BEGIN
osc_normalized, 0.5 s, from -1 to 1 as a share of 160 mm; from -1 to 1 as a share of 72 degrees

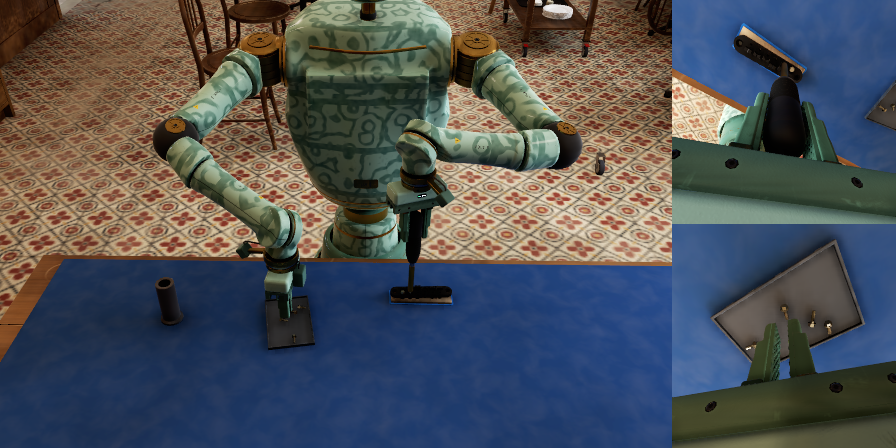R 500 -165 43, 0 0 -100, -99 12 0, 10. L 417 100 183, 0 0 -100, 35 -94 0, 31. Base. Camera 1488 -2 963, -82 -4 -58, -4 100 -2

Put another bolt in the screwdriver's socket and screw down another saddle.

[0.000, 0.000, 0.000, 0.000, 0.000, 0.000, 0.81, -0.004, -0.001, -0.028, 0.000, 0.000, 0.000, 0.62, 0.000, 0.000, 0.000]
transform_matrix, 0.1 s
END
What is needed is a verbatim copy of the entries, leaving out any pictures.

osc_normalized, 0.5 s, from -1 to 1 as a share of 160 mm; from -1 to 1 as a share of 72 degrees

R 500 -165 43, 0 0 -100, -99 12 0, 10. L 417 100 183, 0 0 -100, 35 -94 0, 31. Base. Camera 1488 -2 963, -82 -4 -58, -4 100 -2

Put another bolt in the screwdriver's socket and screw down another saddle.

[0.000, 0.000, 0.000, 0.000, 0.000, 0.000, 0.81, -0.004, -0.001, -0.028, 0.000, 0.000, 0.000, 0.62, 0.000, 0.000, 0.000]
transform_matrix, 0.1 s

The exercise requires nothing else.